Incidents involving dangerous dogs:
March 25, 2014
Three pit bulls this afternoon attacked and mauled to death 83-year-old Sylvia Roberts was after she stepped she stepped out of her home at Archibald Street, Tunapuna to check her mail.



August 26, 2013
 Liliann Bunsie, 84, was mauled to death by a pit bull at La Seiva Road, Maraval. Her relatives tried to fend off the attack but the dog kept on biting.



August 25, 2011
 Jessie Boiselle was found dead in a ravine at the back of his home at  Clovis Trace, Maraval
 after being mauled by a pit bull. He was autistic boy.



Other maulings in 2011:
• Alexis Timothy, 39, a father of one and construction worker, was mauled by pit bulls outside his home at Ramjass Trace, San Juan, in July. The dogs belonged to a neighbour.

• Denise Rackal, 46, a security guard, was mauled to death by pit bulls in Chaguanas 

• Carl Joseph, a father of two, of Taylor Avenue, Diego Martin, was attacked at a scrap yard in Four Roads, Diego Martin. Police shot the dogs while they were attacking Joseph. 

• Ezekiel Renne-Cambridge attacked by two dogs while walking with his grandmother near his home in Palmiste, San Fernando. 

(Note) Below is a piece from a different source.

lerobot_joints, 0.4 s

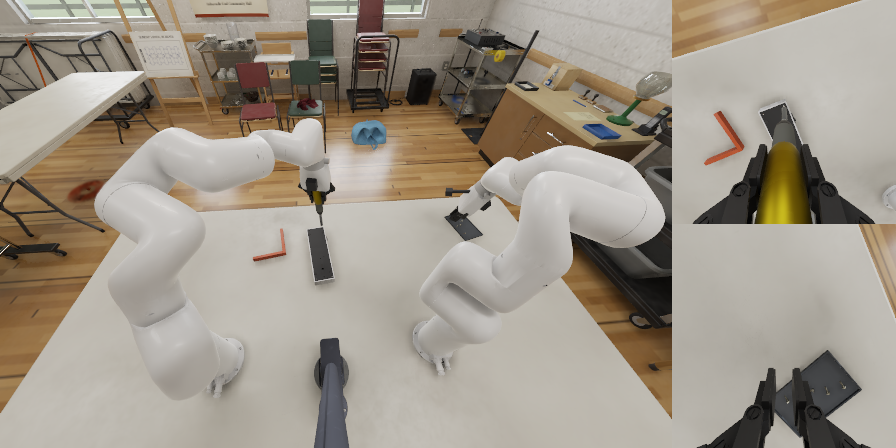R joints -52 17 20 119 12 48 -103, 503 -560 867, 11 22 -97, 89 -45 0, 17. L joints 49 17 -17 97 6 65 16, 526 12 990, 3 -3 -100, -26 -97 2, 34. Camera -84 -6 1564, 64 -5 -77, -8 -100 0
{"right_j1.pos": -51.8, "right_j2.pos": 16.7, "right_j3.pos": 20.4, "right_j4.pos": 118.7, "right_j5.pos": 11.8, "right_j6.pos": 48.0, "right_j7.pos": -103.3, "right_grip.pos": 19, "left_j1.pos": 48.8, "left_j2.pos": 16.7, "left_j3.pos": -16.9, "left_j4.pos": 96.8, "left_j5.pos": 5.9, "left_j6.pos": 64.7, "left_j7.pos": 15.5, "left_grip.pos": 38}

• Also in February, a 13-year-old Tobago girl was badly bitten by a pit bull while on her way home. 



The Act

The Act was passed in the Senate in March this year by 15 votes for, 8 against and five abstentions. All 15 Government senators voted in favour of the measure, while all six PNM senators, along with two Independents—Senators Elton Prescott and Ian Roach—voted against and five Independents—Senators Subhas Ramkhelawan, Helen Drayton, Rolph Balgobin, Dhanayshar Mahabir and David Small — abstained.


From the bill
• If a Class A dog escapes, its owner is liable for any death, injury or damage it causes
• If the dog injures someone, its owner or keeper is liable to a fine of $100,000 and five years in prison. 
• If the dog kills someone or causes their death, the owner or keeper is liable to a $200,000 fine and imprisonment for ten years.
• If the dog kills someone who was not provoking it or committing an offence, the court can order that the dog is seized and destroyed. 
• Owners who abandon them are liable to a fine of $50,000 and imprisonment for a year.
• Must be trained by a certified trainer, or the owner is liable to a $50,000 fine and a year in prison.
• The owner must display signs to identify places where a Class A dog is kept, or face a fine of $10,000.